Why is black-box expertise a problem, though? One of the benefits of relying on expert opinion is that the experts have done the hard work in figuring things out so that we don’t have to. This is especially helpful when the matter at hand is complex, and when we don’t have the skills or knowledge to figure it out ourselves. It would be odd, for instance, to demand to see all of the evidence, or scrutinize the methodology of an expert who works in a field of which we are largely ignorant since we wouldn’t really know what we were looking at or how to evaluate it. Lest we be skeptics about everything we’re not personally well-versed in, reliance on expertise necessarily requires some amount of trust. So why should it matter how transparent an expert is about the way they reached their opinion?

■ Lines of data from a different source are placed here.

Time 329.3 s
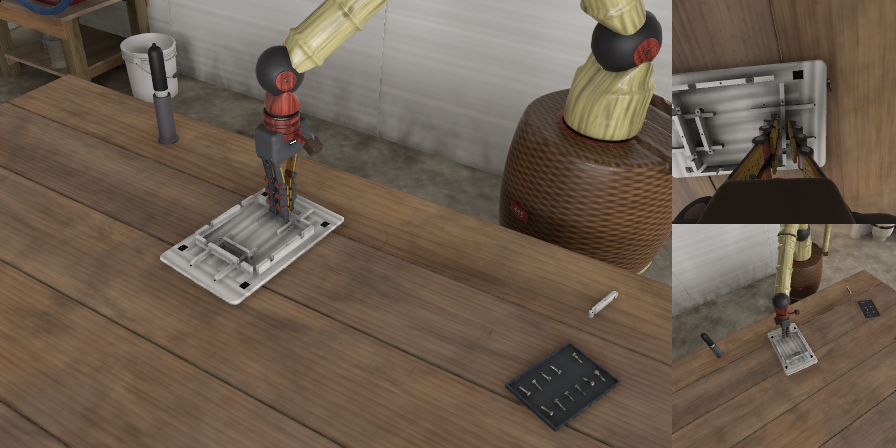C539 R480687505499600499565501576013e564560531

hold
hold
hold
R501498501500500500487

The first problem is one of identification. As we’ve seen, a fundamental challenge in evaluating whether someone is an expert from the point of view of a non-expert is that non-experts tend to be unable to fully evaluate claims made in that area of expertise. Instead, non-experts rely on different markers of expertise, such as one’s credentials, professional accomplishments, and engagement with others in their respective areas. Crucially, however, non-experts also tend to evaluate expertise on the basis of factors like one’s ability to respond to criticism, the provisions of reasons for their beliefs, and their ability to explain their views to others. These factors are directly at odds with black-box expertise: without making one’s methodology or reasoning apparent, it makes it difficult for non-experts to identify experts.
A second and related problem with black-box expertise is that it becomes more difficult for others to identify epistemic trespassers: those who have specialized knowledge or expertise in one area that make judgments on matters in areas where they lack expertise. Epistemic trespassers are, arguably, rampant in AI discourse. Consider, for example, a recent and widely-reported interview with James Cameron, the director of the original Terminator series of movies. When asked about whether he considered artificial intelligence to be an existential risk, he remarked, “I warned you guys in 1984, and you didn’t listen” (referring to the plot of the Terminator movies in which the existential threat of AI was very tangible). Cameron’s comment makes for a fun headline (one which was featured in an exhausting number of publications), but he is by no measure an expert in artificial intelligence in the year 2023. He may be an accomplished filmmaker, but when it comes to contemporary discussions of AI, he is very much an epistemic trespasser.
Here, then, is a central problem with relying on black-box expertise in AI discourse: expert opinion presented without transparent evidence, methodology, or reasoning can be difficult to distinguish from opinions of non-experts and epistemic trespassers. This can make it difficult for non-experts to navigate an already complex and crowded discourse to identify who should be trusted, and whose word should be taken with a grain of salt.
Given the potential of AI and its tendency to produce headlines that tout it both as a possible savior of the economy and destroyer of the world, being able to identify experts is an important part of creating a discourse that is productive and not simply motivated by fear-mongering and hype. Black-box expertise, like that one on display in the McKinsey report and many other commentaries from AI researchers, provides a significant barrier to creating that kind of discourse.